Histopathological assessment

Diverse pathogenesis and progression stages of IPL determine the different histopathological manifestations. In a retrospective study [35], histopathology of 37 implants revealed the intrastromal inflammatory cell infiltration, predominantly lymphocytes and plasma cells, of which 26 implants had indications of infection.

In case reports, infected granulomatous tissue was associated with generalized chronic and acute cells as well as the presence of neutrophils [13, 14, 20]. A great number of inflammatory cells, lymphocyte infiltration and necrotic tissue were observed in abscess [16, 24]. The squamous epithelium may be explored in cystic lesions, partly infiltrated by dense lymphocytes and macrophages, and partly absent from the intraepithelial lining [8, 12, 21, 23]. A case of foreign body was observed by histopathological examination with well-defined starching granules from rubber gloves [22]. Two IPL cases had undesirable bone healing and both, possessing abnormal bone formation and poor trabecular structure, were aseptic [13, 26].

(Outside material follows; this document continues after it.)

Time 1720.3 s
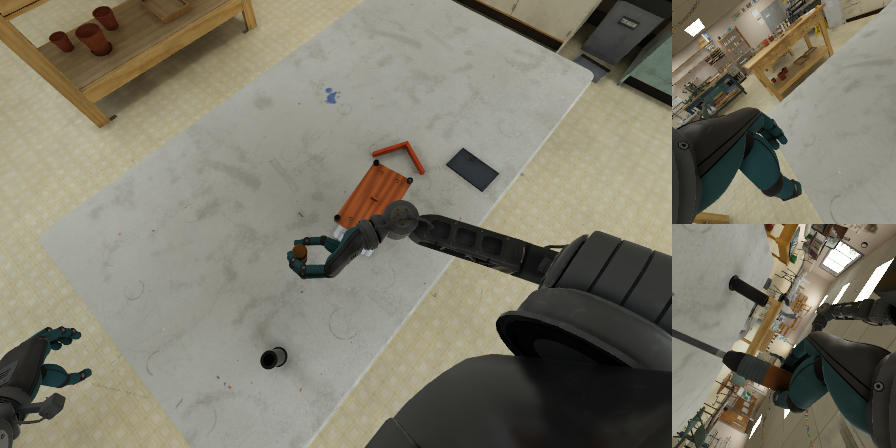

Justification for proposed classification

As Table 1 shows, there is still no consensus on the classification of IPL. The included reports (70 patients/76 implants) were preliminarily distributed in Penarrocha-Diago et al. ’s classification [5]: 31 implants were inactive [8, 12, 13, 17, 18, 20, 21, 26, 27, 29, 30, 33, 36], and 46 implants were active, with acute non-suppurated(1) [13], acute suppurated (10) [6, 7, 14, 16, 19, 25, 28, 31, 32], subacute/suppurated-fistulized(7) [15, 22–24, 33, 34], unclear stage(26) [35]. It should be noted that histopathological findings in some cases did not match Penarrocha-Diago et al.’s classification to some extent. For example, Nedir et al.’s [22] case presented clinical characteristics similar to the subacute/suppurated-fistulized phase, however, the detected foreign body was considered to be the culprit rather than residual infection; Cases presenting only localized pain and radiography were defined as acute suppurating [6, 7, 31], whereas histopathological evidence showed implant periapical cyst rather than inflammation; Asymptomatic cases were directly classified as inactive lesions according to the previous criteria, which led to the inclusion of cystic entity. However, the interpretation of the inactive item did not comprise cyst.

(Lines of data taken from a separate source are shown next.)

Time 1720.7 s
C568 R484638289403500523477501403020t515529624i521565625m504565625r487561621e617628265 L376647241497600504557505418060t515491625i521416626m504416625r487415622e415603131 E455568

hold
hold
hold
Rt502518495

In view of the above, a more comprehensive and detailed classification was presented in Table 2 and Fig 2. Included case reports were assigned in 5 domains: acute non-suppurated (1/37), chronic granulomatous stage (5/37), acute suppurated (2/37), chronic suppurated-fistulized (6/37), implant periapical cyst (21/37), foreign body reaction (1/37), poor bone healing (2/37). The retrospective study was not involved in the above statistics due to the lack of individual case content.

Class I. Implant periapical inflammation

Acute non-suppurated (Fig 2B) [5]:
- Symptoms or signs: Acute, continuous, moderate to severe and localized pain; Not aggravating the pain with percussion; Perhaps painful and inflamed periapical mucosa;
- Histopathology: Acute inflammatory infiltrate, neutrophil infiltration
- Radiography: No radiolucency
Chronic granuloma (Fig 2C):
- Symptoms or signs: No symptoms or light spontaneous pain; Perhaps swelled and reddish mucosa
- Histopathology: Inflammatory granulation tissue; Increased inflammatory cells and capillaries
- Radiography: Radiolucency

Class II. Implant periapical abscess

Acute suppurated (Fig 2D) [5]:
- Symptoms or signs: Same as the non-suppurated case
- Histopathology: Polymorphonuclear leukocytes infiltrate and necrotic tissue
- Radiography: Radiolucency without penetrating the bone-plate
Chronic suppurated-fistulized (Fig 2E) [5]:
- Symptoms or signs: Dull pain; Possible sinus tract around the Mucosa; A tympanic sound produced by percussion
- Histopathology: Fibrous connective tissue hyperplasia or infiltration of lymphocytes
- Radiography: Radiolucency with possible incomplete bone-plate

Class III. Implant periapical cyst (Fig 2F):

Symptoms or signs: No symptoms and possible mucosa swelling
Histopathology: Epithelial lining and possible cholesterol crystallization
Radiography: Radiolucency

Class IV. Foreign body reaction (Fig 2G):

Symptoms or signs: Inflammatory response or no symptoms
Histopathology: Foreign bodies
Radiography: Radiolucency or not

Class V. Poor bone healing (Fig 2H):

Symptoms or signs: No symptoms
Histopathology: Aseptic necrosis or fibrous connective tissue
Radiograph: Radiolucency

Treatment protocols and results

Variability of the properties did not allow the management of individual patients to be discerned, so the treatment protocols in case reports were rearranged according to the new classification format.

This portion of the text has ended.